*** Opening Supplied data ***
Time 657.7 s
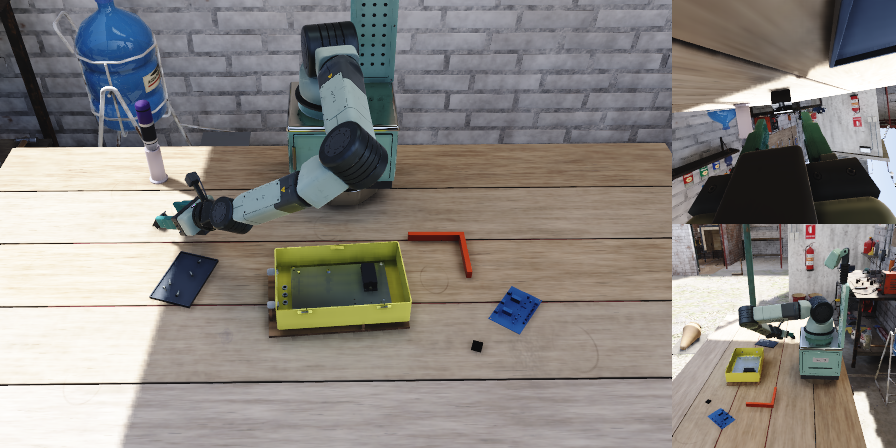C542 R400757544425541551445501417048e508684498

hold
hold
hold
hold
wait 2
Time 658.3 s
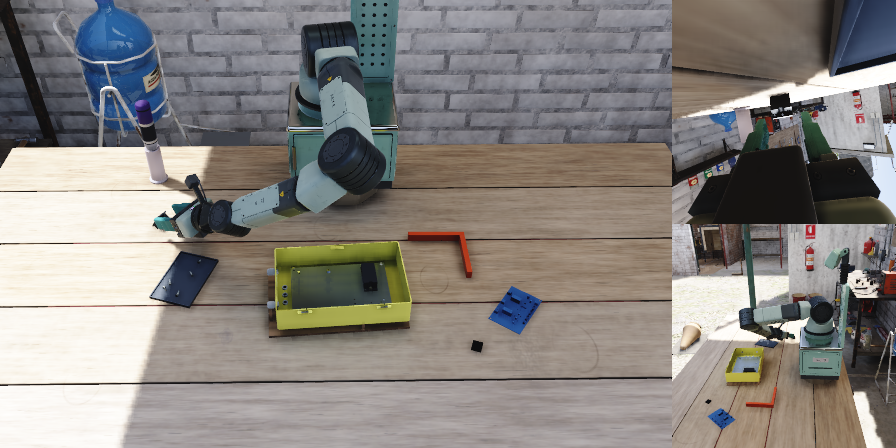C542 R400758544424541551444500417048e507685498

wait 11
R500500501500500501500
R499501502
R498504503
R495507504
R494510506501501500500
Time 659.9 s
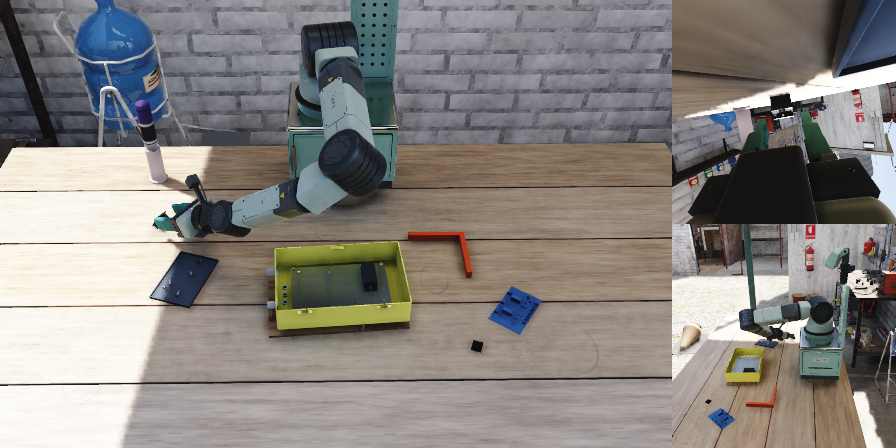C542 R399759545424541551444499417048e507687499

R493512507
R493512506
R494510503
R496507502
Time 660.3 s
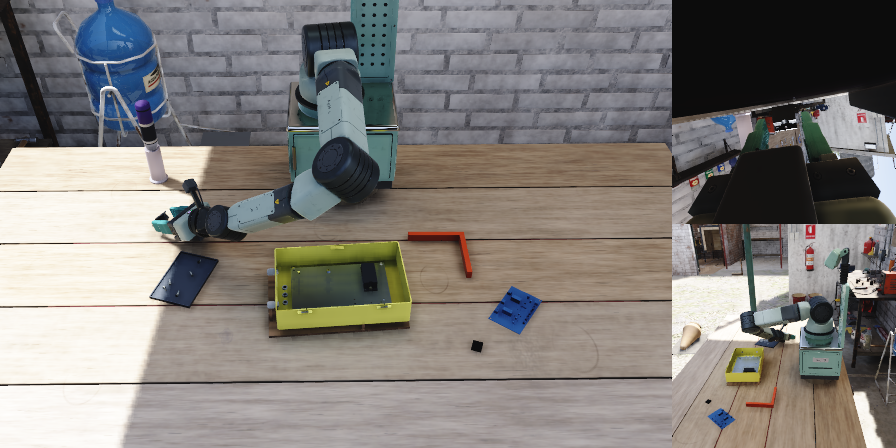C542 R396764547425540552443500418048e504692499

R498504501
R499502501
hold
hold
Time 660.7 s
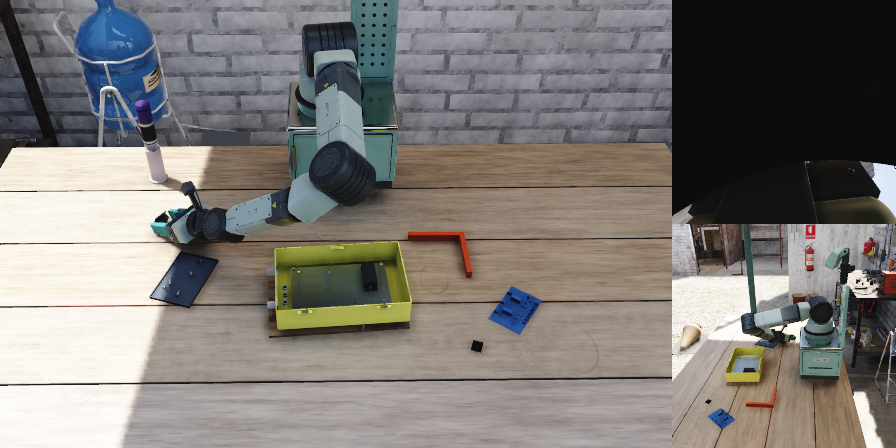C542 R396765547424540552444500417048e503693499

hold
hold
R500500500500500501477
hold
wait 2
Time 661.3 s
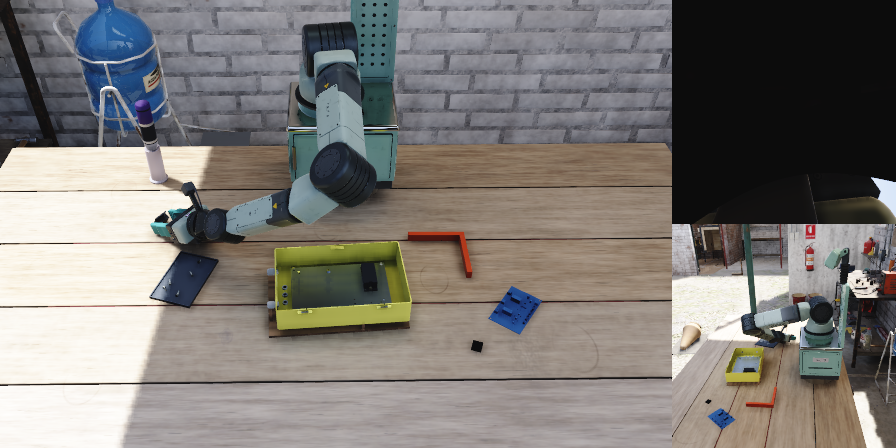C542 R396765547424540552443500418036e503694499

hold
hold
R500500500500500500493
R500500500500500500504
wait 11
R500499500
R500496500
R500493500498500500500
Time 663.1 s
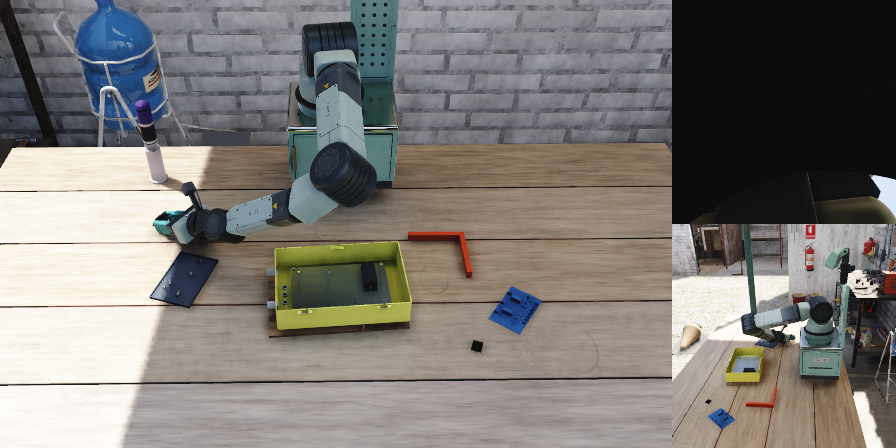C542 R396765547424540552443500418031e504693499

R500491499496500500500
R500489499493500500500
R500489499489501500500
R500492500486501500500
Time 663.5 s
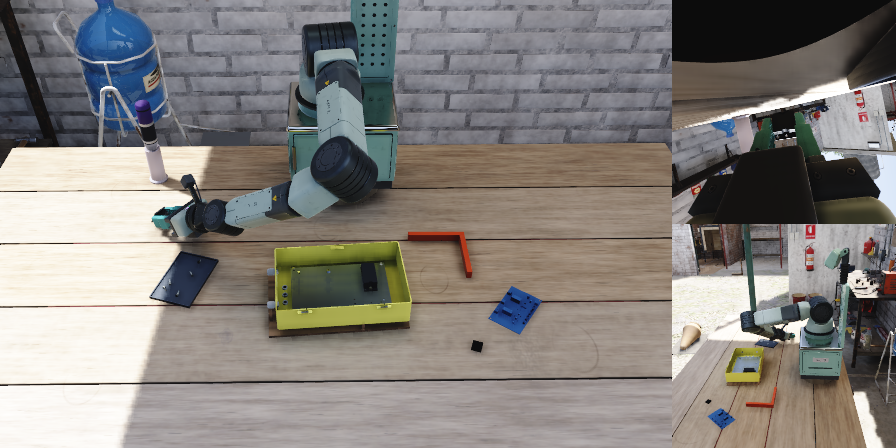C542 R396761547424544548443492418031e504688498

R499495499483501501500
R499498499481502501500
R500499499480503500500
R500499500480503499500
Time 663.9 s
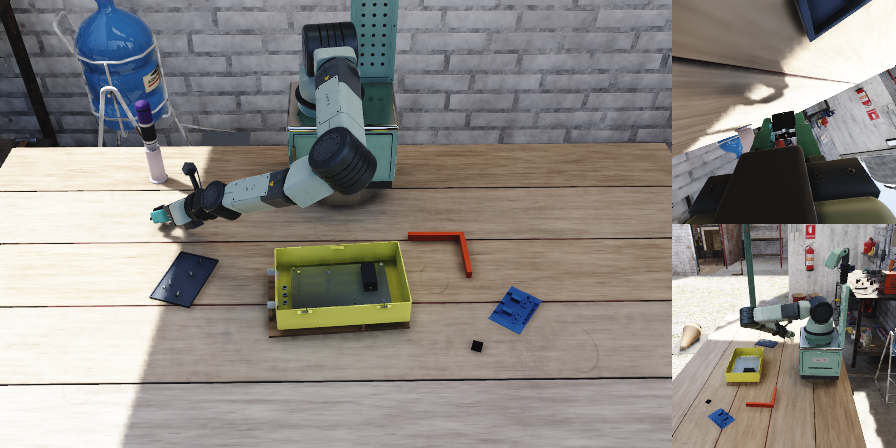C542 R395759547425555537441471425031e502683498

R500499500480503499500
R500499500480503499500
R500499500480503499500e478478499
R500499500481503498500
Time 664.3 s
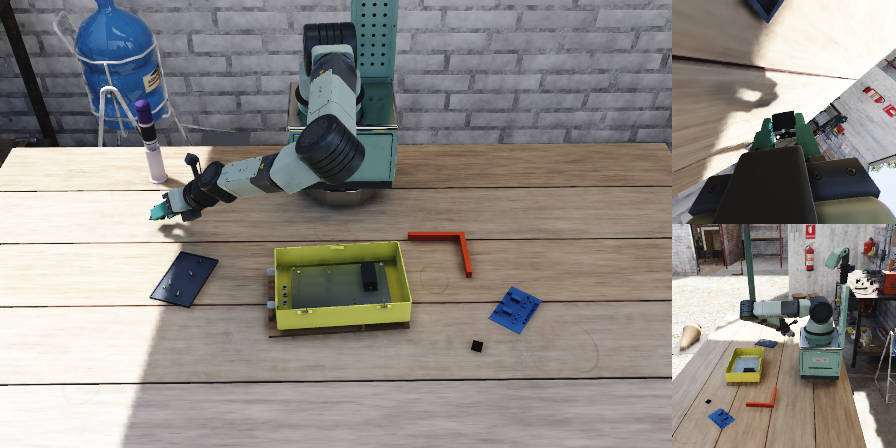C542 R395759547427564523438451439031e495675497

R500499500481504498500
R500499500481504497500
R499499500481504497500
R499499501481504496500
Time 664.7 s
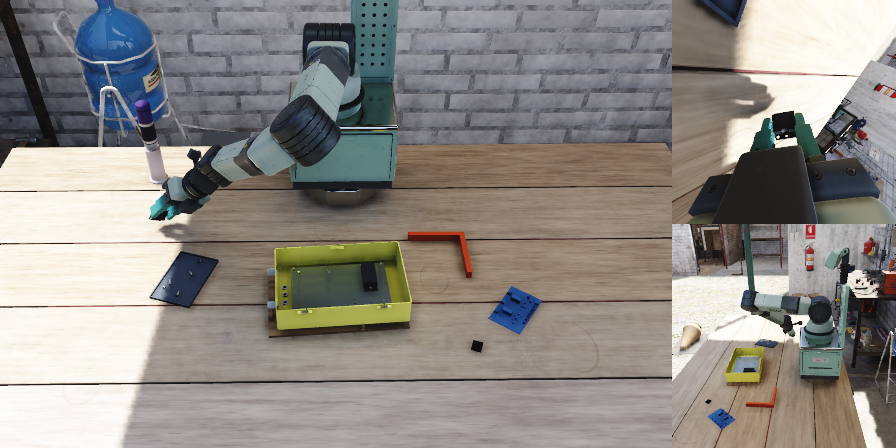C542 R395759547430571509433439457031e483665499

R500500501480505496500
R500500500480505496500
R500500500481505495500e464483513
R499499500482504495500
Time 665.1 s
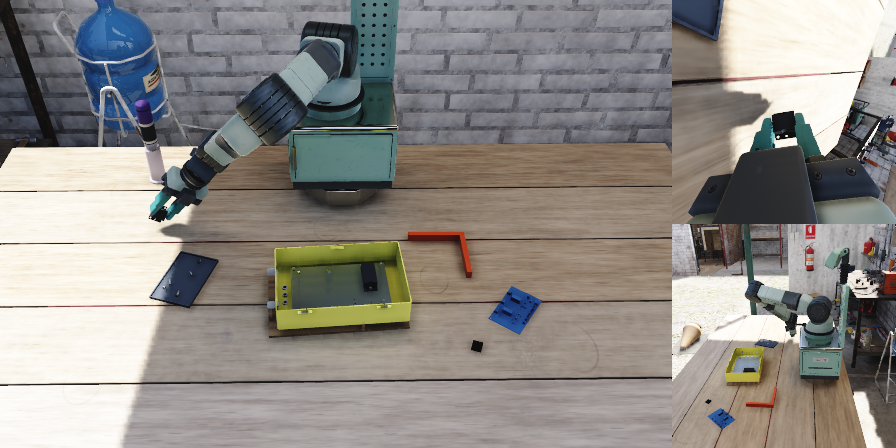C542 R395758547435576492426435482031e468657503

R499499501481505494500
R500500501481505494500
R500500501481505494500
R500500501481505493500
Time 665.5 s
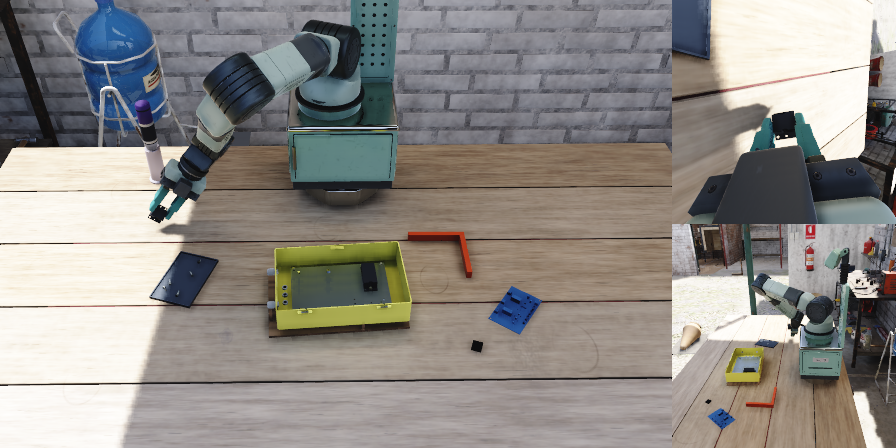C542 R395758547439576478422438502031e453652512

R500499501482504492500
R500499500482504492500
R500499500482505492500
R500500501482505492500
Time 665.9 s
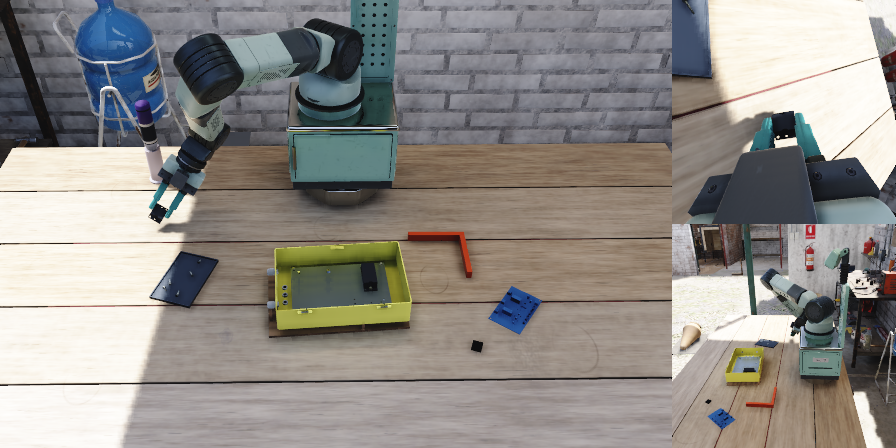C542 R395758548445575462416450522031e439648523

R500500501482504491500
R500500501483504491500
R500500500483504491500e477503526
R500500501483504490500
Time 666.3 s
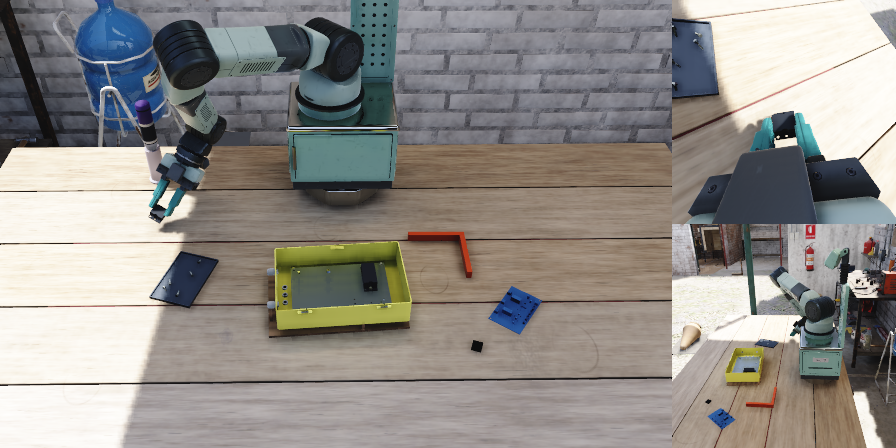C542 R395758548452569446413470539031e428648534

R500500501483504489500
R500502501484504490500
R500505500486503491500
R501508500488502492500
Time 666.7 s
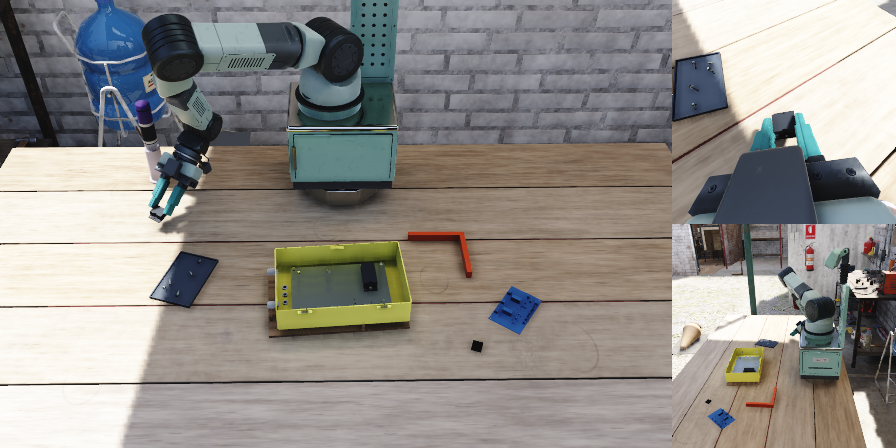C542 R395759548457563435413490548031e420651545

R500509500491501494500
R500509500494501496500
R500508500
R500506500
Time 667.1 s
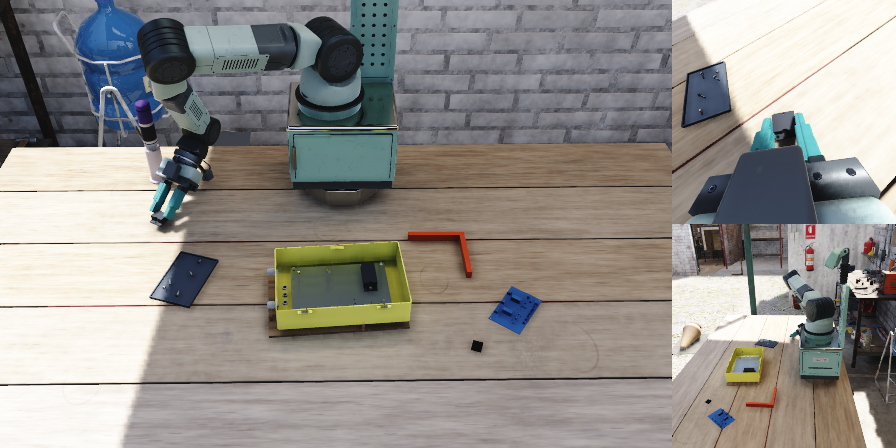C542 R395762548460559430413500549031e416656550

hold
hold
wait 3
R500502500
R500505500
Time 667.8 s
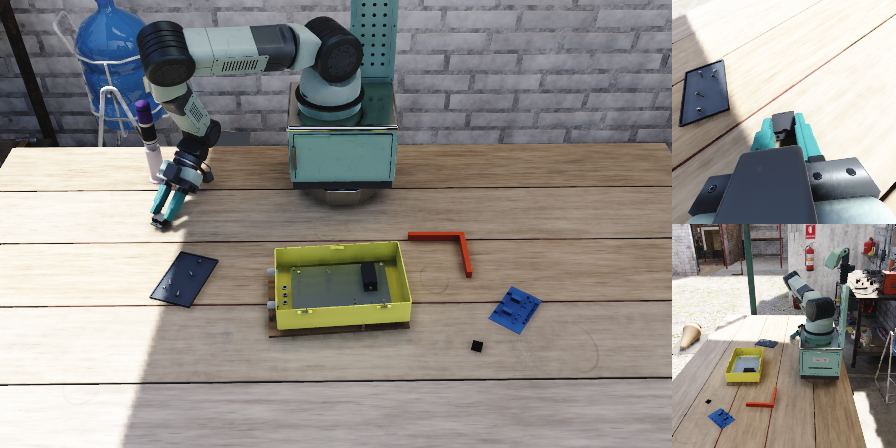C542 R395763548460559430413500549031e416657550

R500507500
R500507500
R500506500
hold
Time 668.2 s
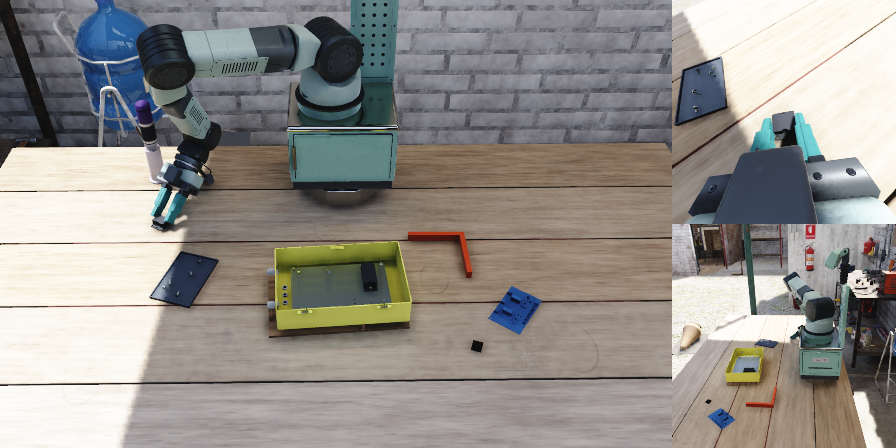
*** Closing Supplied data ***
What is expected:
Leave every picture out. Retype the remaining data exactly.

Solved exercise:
Time 657.7 s
C542 R400757544425541551445501417048e508684498

hold
hold
hold
hold
wait 2
Time 658.3 s
C542 R400758544424541551444500417048e507685498

wait 11
R500500501500500501500
R499501502
R498504503
R495507504
R494510506501501500500
Time 659.9 s
C542 R399759545424541551444499417048e507687499

R493512507
R493512506
R494510503
R496507502
Time 660.3 s
C542 R396764547425540552443500418048e504692499

R498504501
R499502501
hold
hold
Time 660.7 s
C542 R396765547424540552444500417048e503693499

hold
hold
R500500500500500501477
hold
wait 2
Time 661.3 s
C542 R396765547424540552443500418036e503694499

hold
hold
R500500500500500500493
R500500500500500500504
wait 11
R500499500
R500496500
R500493500498500500500
Time 663.1 s
C542 R396765547424540552443500418031e504693499

R500491499496500500500
R500489499493500500500
R500489499489501500500
R500492500486501500500
Time 663.5 s
C542 R396761547424544548443492418031e504688498

R499495499483501501500
R499498499481502501500
R500499499480503500500
R500499500480503499500
Time 663.9 s
C542 R395759547425555537441471425031e502683498

R500499500480503499500
R500499500480503499500
R500499500480503499500e478478499
R500499500481503498500
Time 664.3 s
C542 R395759547427564523438451439031e495675497

R500499500481504498500
R500499500481504497500
R499499500481504497500
R499499501481504496500
Time 664.7 s
C542 R395759547430571509433439457031e483665499

R500500501480505496500
R500500500480505496500
R500500500481505495500e464483513
R499499500482504495500
Time 665.1 s
C542 R395758547435576492426435482031e468657503

R499499501481505494500
R500500501481505494500
R500500501481505494500
R500500501481505493500
Time 665.5 s
C542 R395758547439576478422438502031e453652512

R500499501482504492500
R500499500482504492500
R500499500482505492500
R500500501482505492500
Time 665.9 s
C542 R395758548445575462416450522031e439648523

R500500501482504491500
R500500501483504491500
R500500500483504491500e477503526
R500500501483504490500
Time 666.3 s
C542 R395758548452569446413470539031e428648534

R500500501483504489500
R500502501484504490500
R500505500486503491500
R501508500488502492500
Time 666.7 s
C542 R395759548457563435413490548031e420651545

R500509500491501494500
R500509500494501496500
R500508500
R500506500
Time 667.1 s
C542 R395762548460559430413500549031e416656550

hold
hold
wait 3
R500502500
R500505500
Time 667.8 s
C542 R395763548460559430413500549031e416657550

R500507500
R500507500
R500506500
hold
Time 668.2 s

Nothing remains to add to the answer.